Então era isso?! -Me peguei pensando numa tarde de outubro, uma tarde triste e cinza de outubro. - O amor não é somente uma convenção. Aquilo que a maioria das pessoas inventam e fingem sentir diariamente, é muito mais.

Lembrei-me do dia em que a conheci e da primeira vez que a abracei... meu primeiro pensamento foi: 'agora as coisas fazem sentido'. Foi a primeira vez que me senti conectado a qualquer coisa, a primeira e única verdadeira vez que me senti vivo, quero dizer... vividamente vivo. Há uma diferença entre viveres, uma diferença que você só descobre quando encontra sua outra parte. E a ligação era tão forte que não lembro de tê-la soltado rapidamente: antes, inalei o perfume que saía dos seus cabelos, do seu corpo moreno e quente e doce, fechei os olhos para guardar como recordação para nunca mais esquecer. Ela tinha cheiro daquelas tardes onde o tempo está perfeito: nem quente, nem frio, que tem aquela sensação estranha de um conforto surreal que você nem sabia que existia, que você nunca experimentou, nem quando foi comprar aquele sofá absurdamente confortável, que dá vontade de ficar sentado ali pra sempre.
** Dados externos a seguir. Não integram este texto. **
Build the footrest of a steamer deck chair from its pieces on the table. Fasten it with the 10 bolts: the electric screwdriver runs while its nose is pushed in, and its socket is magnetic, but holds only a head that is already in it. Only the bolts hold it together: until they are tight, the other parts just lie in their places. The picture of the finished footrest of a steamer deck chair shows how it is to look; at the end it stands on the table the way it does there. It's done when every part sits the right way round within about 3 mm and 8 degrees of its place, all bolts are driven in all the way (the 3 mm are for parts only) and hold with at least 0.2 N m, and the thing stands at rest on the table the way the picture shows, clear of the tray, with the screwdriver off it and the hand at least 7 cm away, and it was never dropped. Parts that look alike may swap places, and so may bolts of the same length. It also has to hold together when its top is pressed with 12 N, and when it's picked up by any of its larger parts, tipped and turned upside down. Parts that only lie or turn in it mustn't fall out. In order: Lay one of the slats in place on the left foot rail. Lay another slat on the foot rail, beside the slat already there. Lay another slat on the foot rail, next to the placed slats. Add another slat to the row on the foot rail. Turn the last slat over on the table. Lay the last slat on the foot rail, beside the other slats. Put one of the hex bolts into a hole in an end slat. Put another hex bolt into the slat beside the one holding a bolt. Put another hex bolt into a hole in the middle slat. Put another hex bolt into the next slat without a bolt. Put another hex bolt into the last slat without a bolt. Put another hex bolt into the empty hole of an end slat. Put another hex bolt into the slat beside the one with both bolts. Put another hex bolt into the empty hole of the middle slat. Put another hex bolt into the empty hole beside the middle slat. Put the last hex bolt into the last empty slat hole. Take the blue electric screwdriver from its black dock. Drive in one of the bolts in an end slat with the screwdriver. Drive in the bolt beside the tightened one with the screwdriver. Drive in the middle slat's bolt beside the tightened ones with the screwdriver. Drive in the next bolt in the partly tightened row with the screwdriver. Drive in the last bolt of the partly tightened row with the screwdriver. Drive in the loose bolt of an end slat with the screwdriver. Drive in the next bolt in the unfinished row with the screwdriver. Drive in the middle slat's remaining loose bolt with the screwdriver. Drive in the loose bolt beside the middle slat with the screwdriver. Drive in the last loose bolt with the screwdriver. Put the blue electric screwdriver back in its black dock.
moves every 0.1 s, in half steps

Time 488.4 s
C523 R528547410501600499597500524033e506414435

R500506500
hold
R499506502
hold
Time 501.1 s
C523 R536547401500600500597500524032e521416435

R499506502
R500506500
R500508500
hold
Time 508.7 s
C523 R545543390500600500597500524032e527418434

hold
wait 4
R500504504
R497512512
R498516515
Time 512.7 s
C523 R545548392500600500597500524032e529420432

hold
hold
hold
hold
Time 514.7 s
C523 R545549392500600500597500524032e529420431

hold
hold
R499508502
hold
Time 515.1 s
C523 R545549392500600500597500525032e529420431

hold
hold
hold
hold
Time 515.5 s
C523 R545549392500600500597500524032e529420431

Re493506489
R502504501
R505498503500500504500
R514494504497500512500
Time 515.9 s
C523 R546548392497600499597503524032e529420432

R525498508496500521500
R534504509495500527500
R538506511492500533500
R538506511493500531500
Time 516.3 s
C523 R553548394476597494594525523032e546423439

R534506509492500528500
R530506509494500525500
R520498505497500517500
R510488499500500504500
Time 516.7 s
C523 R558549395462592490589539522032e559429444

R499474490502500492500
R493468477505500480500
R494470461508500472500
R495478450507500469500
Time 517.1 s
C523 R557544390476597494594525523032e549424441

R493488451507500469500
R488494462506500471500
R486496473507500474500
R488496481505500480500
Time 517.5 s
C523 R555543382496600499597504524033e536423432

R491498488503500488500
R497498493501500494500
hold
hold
Era isso, naquele abraço, tive vontade de ficar lá pra sempre. Essa foi a primeira vez que, enfim, nos encontramos. Morávamos um pouco longe um do outro, mas achávamos àquela altura, nos doces anos da mocidade que a modernidade com suas novas regras e atitudes não conseguiu roubar, que ficaríamos bem. E nos prometemos: “vamos fazer dar certo. Nós dois, só nós dois.” Quando a beijei pela primeira vez, senti o gosto dos céus. Meu corpo certamente sentiu o efeito das músicas dos serafins, porque eu senti o mundo girar. Ela também sentiu a intensidade daquilo tudo: sentia seu corpo todo tremer e seu coração bater descompassado dentro do peito, colado ao meu. Nossos coração batiam descompassadamente juntos, e, juro por Deus, era o descompasso perfeito. Depois do beijo, ela baixou os olhos, balançou um pouco a cabeça – aquele leve movimento que quase não dá pra notar – e sorriu, envergonhada. Não sabia o que pensar. Não sabia o que dizer, porque embora viessem à mente milhões de palavras bonitas, sentia que nada do que eu dissesse estaria à altura dela. Nada. Pelo jeito, nem ela sabia muito o que fazer. Mas ela era esperta e tinha um dom fenomenal de fazer graça, mesmo que não fosse engraçado. Ela empurrou meu corpo uns centímetros, sorriu nervosa e disse:
-Ia esquecendo... – Esticou a mão para mim – Valentina.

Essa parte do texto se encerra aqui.